Movie Review: 'Minari' is one of the most authentically American stories

Though award shows continue to brand the movie as international, the movie is a true depiction of the American experience.



Minari, a semi-autobiographical film by Lee Isaac Chung, takes on a dramatic form of the struggles of immigrant life brimming with humor, humanity, and hope. I had the pleasure of watching the film as part of Variety's Screening Series and felt like it was one of the most refreshing depictions of life in America and the pursuit of the "American" dream by more marginalized communities than are usually depicted in media.


Minari is the distilled version of Chung's own childhood growing up in rural Arkansas in the 1980s as one of the few Korean immigrants. While the idea of a film about a family finding its place in the world may seem like a simple concept, its grounding in the reality of Korean culture stretches to complex emotions and ideas that Chung and the cast brilliantly depict and that's no easy task. Chung tells the kind of story that feels emotional in its entirety even in the more heartwarming moments. It is a gentle, truthful, tender story of a family full of people of all kinds who try to love each other and do their best.


Steven Yeun gives a heartfelt performance as Jacob, a Korean Newcomer to the United States during the Reagan era. He and his wife Monica (Han Ye Ri) and their two children (elder daughter Anne (Noel Cho) and young son David (Alan Kim) come from California to Arkansas, where he earns joyless but reliable factory wages at a chicken hatchery while he also tries to grow his farming business.

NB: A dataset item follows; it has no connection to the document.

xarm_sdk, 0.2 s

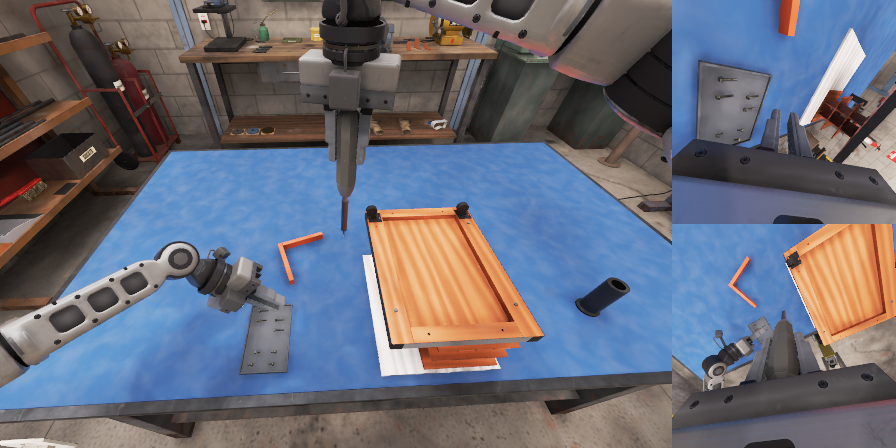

While father Jacob is optimistic about life, his wife Monica is disappointed and concerned about their heart-sick son, David. David seems not to realize that his family lives on a large, undeveloped lot that Jacob wants to turn into a farm. This is a unique challenge because you see everything from the children's perspectives. And Monica's war-widowed mother (Soonja Youn Yuh Jung, a hit among a strong cast) becomes a complicated factor in the underworld of the family, breaking into an unblockable old country with David, who begins sharing a room in a room Monica resents.


The film ends on a cliffhanger and presents a hopeful resolution when Jacob and David are picked up in Minari Creek.


The film feels like leafing through a scrapbook of episodic memories of formative experiences. Minari is a rich, sprawling film about the human condition, a film that refuses to conform in any way to the tropes that catch and ensnare Oscar-bait movies. His appearance in the film is a sign of something mysterious and providential, indicating that good things are coming out of the ground. It looks like a popular classic; every scene feels familiar, and I love that it's an amazing way to recreate childhood.